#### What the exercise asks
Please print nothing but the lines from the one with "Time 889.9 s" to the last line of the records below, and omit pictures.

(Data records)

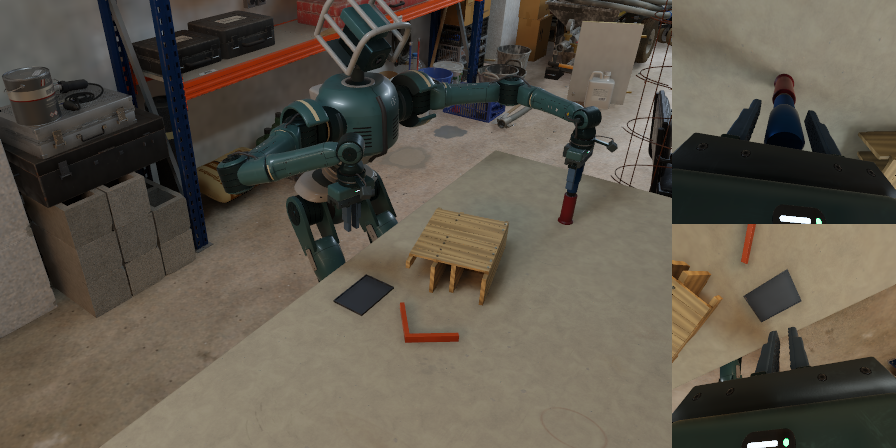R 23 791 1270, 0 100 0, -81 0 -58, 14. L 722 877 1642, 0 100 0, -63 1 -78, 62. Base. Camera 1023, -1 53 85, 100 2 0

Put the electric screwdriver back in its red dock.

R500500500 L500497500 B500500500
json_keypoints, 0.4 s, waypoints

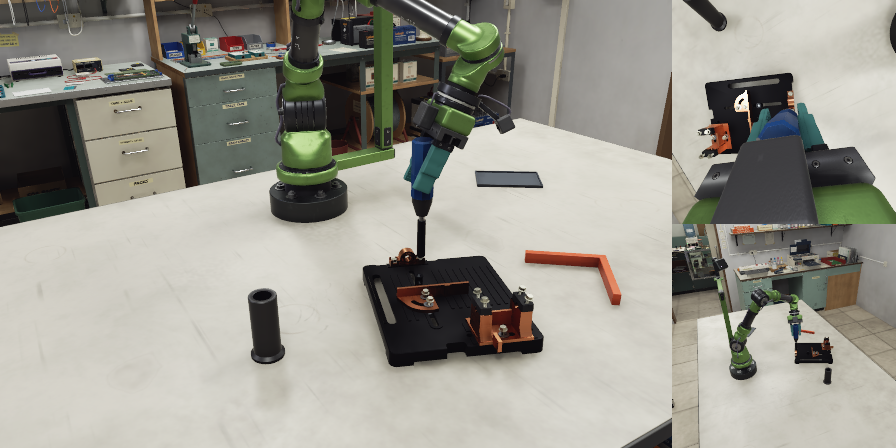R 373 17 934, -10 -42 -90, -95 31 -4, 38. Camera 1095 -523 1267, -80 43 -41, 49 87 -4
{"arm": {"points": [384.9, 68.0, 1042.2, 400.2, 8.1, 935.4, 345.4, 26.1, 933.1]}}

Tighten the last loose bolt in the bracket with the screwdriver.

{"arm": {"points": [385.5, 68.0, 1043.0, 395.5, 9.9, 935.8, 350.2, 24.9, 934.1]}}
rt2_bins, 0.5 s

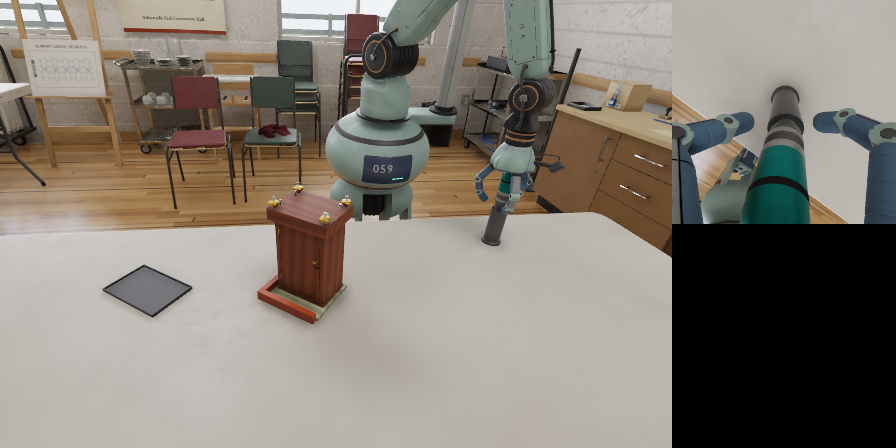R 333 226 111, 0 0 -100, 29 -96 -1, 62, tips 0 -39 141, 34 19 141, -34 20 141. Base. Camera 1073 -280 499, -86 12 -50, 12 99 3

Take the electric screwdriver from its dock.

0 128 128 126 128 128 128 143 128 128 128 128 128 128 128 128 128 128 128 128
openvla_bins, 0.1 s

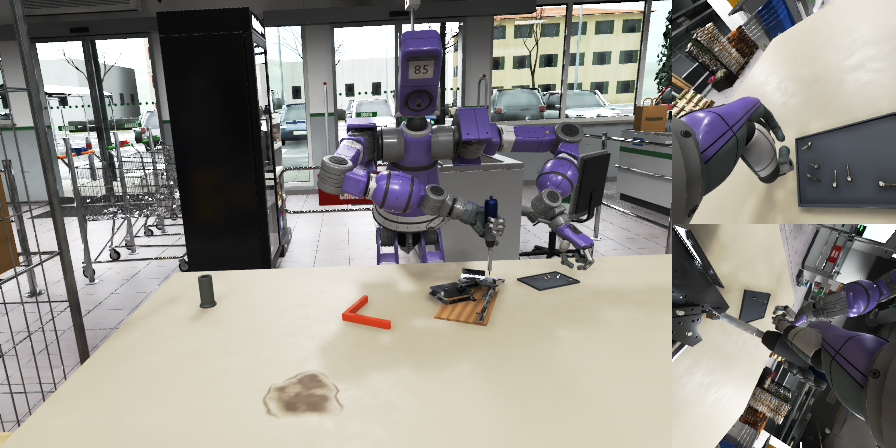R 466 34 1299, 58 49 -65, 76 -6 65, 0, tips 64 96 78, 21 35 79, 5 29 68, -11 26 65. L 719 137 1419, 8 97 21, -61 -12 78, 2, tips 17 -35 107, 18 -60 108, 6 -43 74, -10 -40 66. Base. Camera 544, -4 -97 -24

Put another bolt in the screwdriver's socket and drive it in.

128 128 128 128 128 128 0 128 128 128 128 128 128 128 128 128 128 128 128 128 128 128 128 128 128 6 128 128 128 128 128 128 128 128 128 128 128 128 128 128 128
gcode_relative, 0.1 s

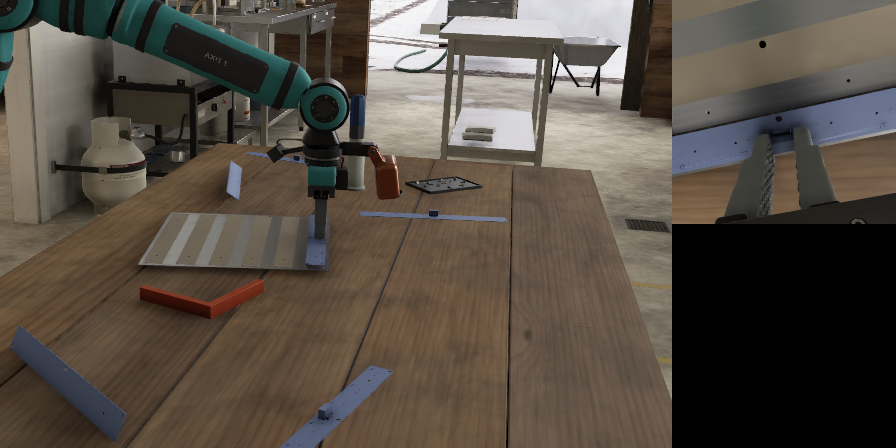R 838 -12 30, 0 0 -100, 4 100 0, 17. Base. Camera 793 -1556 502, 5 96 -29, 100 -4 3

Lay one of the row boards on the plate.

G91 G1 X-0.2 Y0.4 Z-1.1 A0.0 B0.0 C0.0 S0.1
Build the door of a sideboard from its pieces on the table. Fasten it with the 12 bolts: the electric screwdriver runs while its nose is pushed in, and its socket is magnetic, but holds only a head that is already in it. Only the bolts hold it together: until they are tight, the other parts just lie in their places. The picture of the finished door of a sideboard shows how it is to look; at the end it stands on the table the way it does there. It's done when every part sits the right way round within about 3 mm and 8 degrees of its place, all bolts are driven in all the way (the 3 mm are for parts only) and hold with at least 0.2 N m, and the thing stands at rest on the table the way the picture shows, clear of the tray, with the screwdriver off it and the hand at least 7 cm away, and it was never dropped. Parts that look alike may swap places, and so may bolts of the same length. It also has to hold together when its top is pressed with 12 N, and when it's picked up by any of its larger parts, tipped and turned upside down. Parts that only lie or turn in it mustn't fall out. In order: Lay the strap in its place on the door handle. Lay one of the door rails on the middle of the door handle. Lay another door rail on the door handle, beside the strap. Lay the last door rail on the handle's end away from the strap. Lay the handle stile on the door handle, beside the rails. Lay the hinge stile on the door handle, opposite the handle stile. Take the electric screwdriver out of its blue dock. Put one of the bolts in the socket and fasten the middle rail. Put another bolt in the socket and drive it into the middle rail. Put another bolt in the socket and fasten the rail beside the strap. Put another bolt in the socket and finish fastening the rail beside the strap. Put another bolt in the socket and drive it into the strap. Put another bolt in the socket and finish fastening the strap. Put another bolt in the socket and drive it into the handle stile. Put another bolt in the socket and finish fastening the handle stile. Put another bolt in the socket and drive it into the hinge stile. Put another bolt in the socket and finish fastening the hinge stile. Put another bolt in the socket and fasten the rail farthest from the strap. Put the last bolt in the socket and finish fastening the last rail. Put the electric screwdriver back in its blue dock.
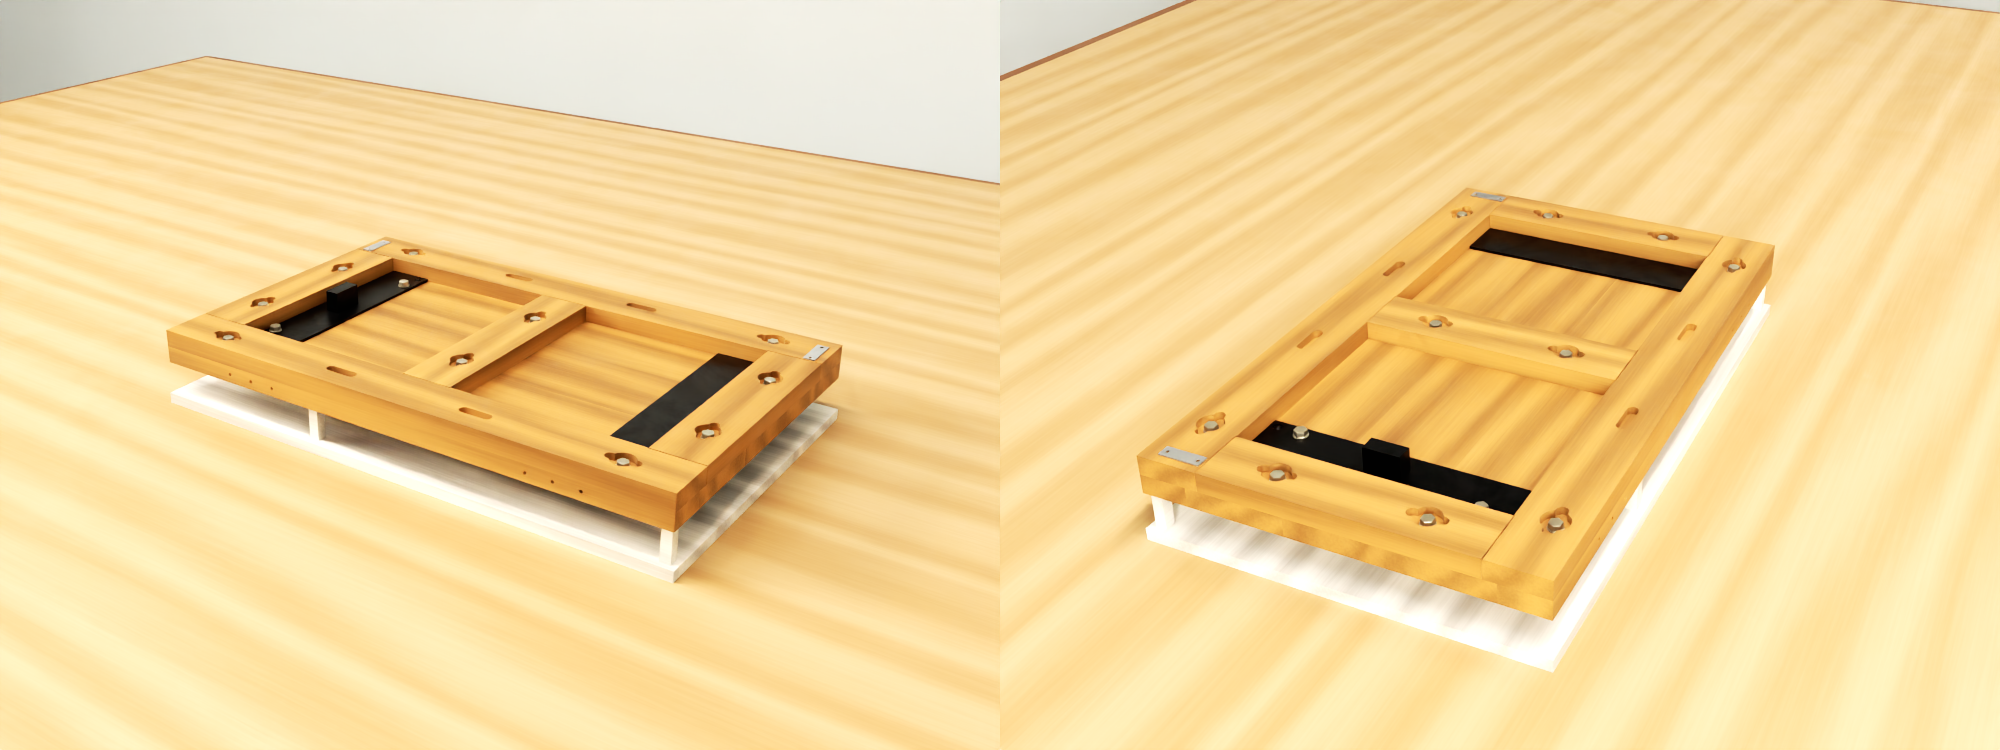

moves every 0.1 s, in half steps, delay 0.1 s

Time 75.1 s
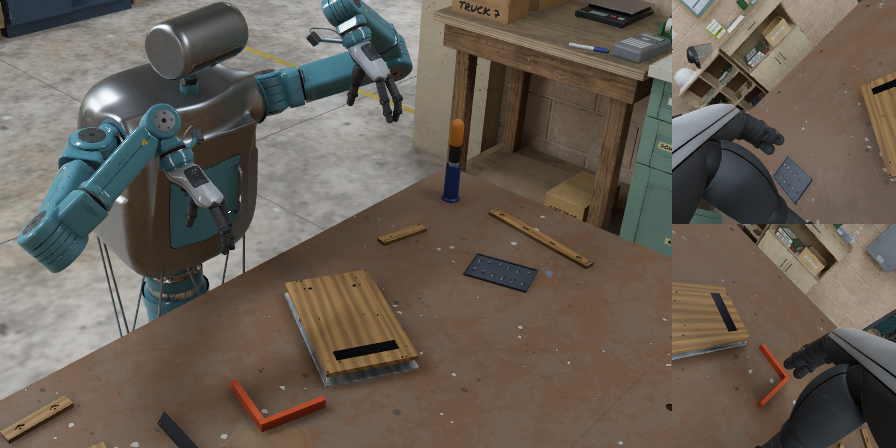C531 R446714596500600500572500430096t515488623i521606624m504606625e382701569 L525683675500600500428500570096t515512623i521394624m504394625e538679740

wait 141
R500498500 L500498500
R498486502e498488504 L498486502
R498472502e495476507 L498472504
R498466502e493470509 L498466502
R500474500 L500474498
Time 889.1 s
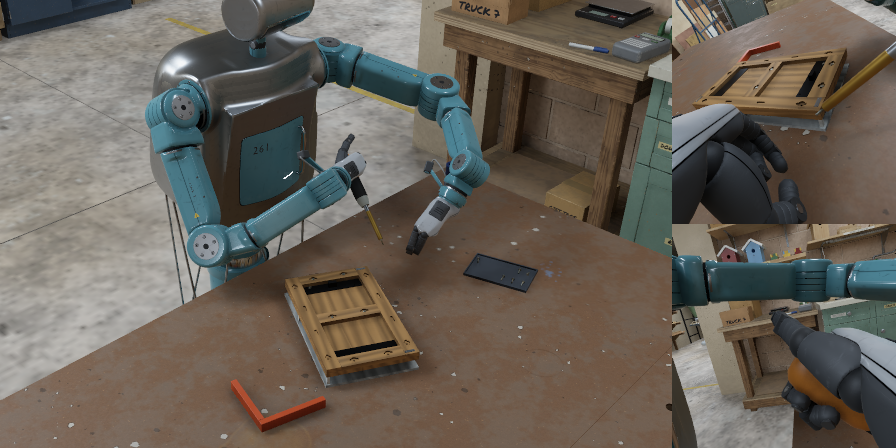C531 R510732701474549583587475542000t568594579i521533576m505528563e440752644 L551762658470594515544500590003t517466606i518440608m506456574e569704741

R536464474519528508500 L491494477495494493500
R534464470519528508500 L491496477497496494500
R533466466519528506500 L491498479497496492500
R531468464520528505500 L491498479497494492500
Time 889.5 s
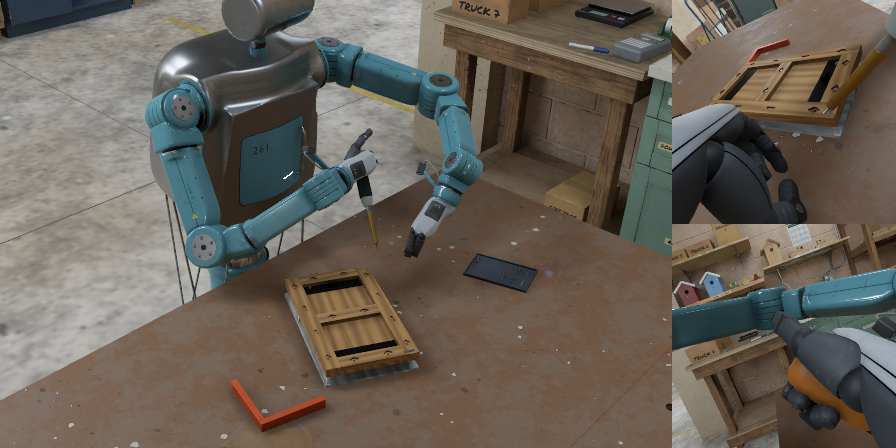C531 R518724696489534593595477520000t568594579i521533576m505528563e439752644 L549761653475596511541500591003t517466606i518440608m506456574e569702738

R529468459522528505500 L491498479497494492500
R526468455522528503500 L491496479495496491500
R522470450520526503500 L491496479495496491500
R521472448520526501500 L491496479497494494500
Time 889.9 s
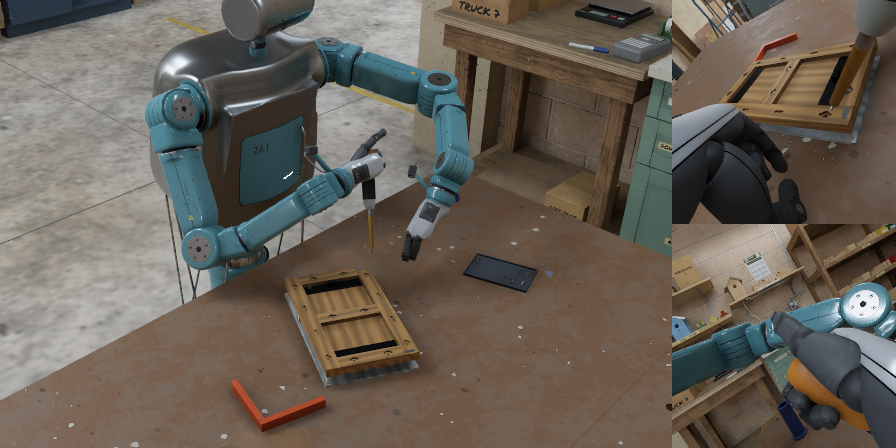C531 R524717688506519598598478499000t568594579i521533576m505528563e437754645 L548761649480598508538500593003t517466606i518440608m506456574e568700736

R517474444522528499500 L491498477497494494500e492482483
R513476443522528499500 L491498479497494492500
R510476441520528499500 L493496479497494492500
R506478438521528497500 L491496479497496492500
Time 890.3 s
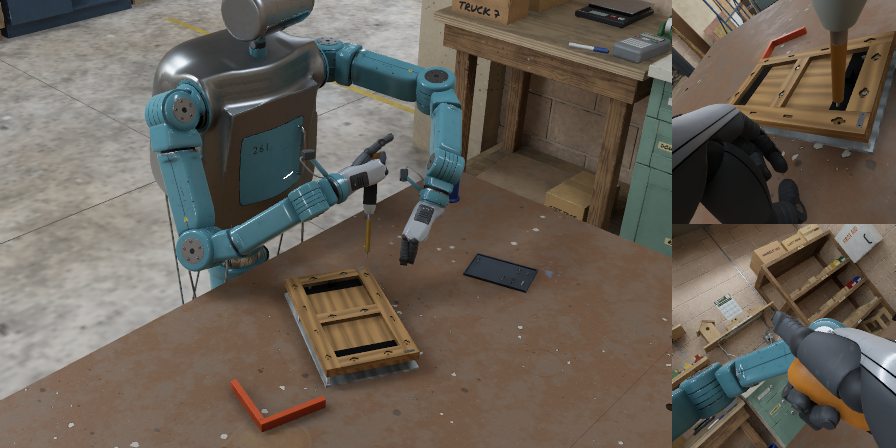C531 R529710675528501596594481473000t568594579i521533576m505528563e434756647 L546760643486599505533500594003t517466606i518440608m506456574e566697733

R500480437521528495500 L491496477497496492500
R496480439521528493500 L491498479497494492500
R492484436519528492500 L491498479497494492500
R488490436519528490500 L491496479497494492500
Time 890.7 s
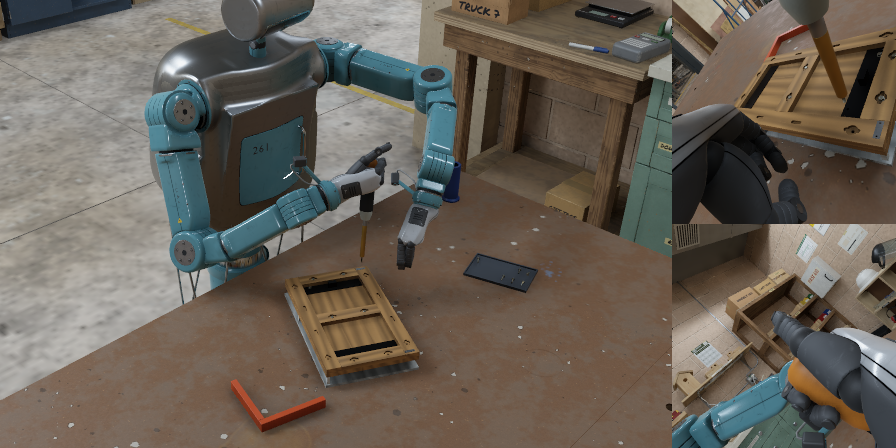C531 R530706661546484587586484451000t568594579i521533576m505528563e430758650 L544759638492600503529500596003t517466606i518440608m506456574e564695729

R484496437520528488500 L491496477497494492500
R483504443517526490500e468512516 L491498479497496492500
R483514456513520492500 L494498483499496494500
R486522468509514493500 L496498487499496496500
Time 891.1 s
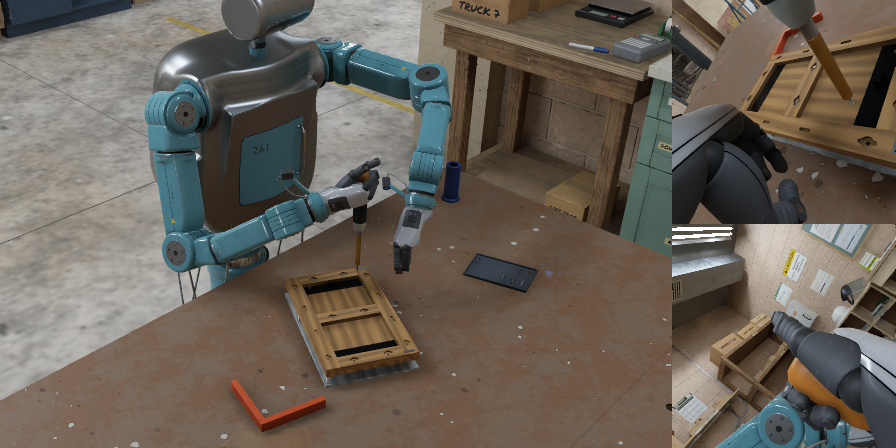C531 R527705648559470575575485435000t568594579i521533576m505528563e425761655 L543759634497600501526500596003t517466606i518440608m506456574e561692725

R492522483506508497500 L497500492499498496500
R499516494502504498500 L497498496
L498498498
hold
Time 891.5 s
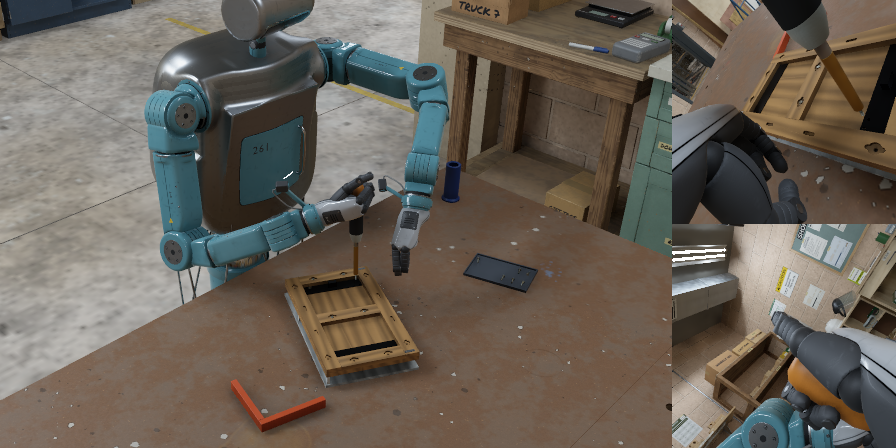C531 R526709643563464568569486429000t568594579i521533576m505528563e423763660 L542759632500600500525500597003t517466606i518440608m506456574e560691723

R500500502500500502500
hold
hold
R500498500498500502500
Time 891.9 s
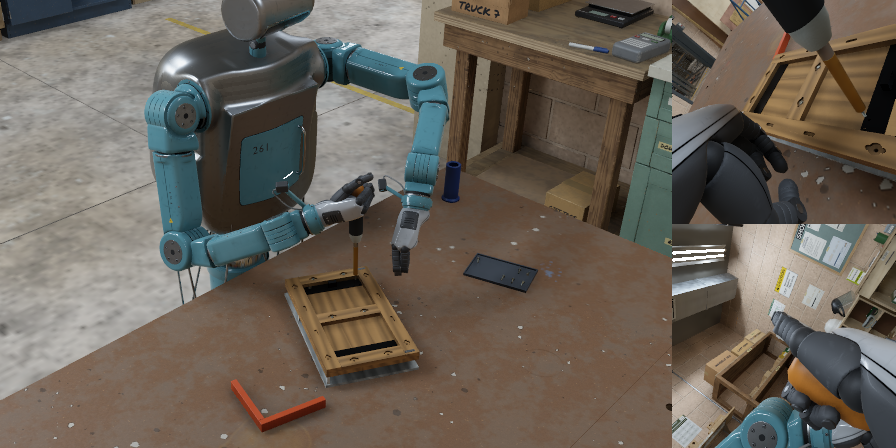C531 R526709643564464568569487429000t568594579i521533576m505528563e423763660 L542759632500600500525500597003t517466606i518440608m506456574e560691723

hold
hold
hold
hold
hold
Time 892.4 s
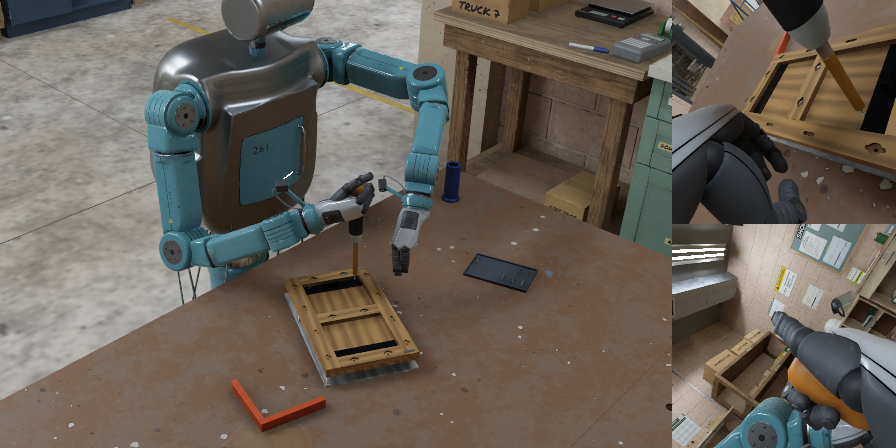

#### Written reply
Time 889.9 s
C531 R524717688506519598598478499000t568594579i521533576m505528563e437754645 L548761649480598508538500593003t517466606i518440608m506456574e568700736

R517474444522528499500 L491498477497494494500e492482483
R513476443522528499500 L491498479497494492500
R510476441520528499500 L493496479497494492500
R506478438521528497500 L491496479497496492500
Time 890.3 s
C531 R529710675528501596594481473000t568594579i521533576m505528563e434756647 L546760643486599505533500594003t517466606i518440608m506456574e566697733

R500480437521528495500 L491496477497496492500
R496480439521528493500 L491498479497494492500
R492484436519528492500 L491498479497494492500
R488490436519528490500 L491496479497494492500
Time 890.7 s
C531 R530706661546484587586484451000t568594579i521533576m505528563e430758650 L544759638492600503529500596003t517466606i518440608m506456574e564695729

R484496437520528488500 L491496477497494492500
R483504443517526490500e468512516 L491498479497496492500
R483514456513520492500 L494498483499496494500
R486522468509514493500 L496498487499496496500
Time 891.1 s
C531 R527705648559470575575485435000t568594579i521533576m505528563e425761655 L543759634497600501526500596003t517466606i518440608m506456574e561692725

R492522483506508497500 L497500492499498496500
R499516494502504498500 L497498496
L498498498
hold
Time 891.5 s
C531 R526709643563464568569486429000t568594579i521533576m505528563e423763660 L542759632500600500525500597003t517466606i518440608m506456574e560691723

R500500502500500502500
hold
hold
R500498500498500502500
Time 891.9 s
C531 R526709643564464568569487429000t568594579i521533576m505528563e423763660 L542759632500600500525500597003t517466606i518440608m506456574e560691723

hold
hold
hold
hold
hold
Time 892.4 s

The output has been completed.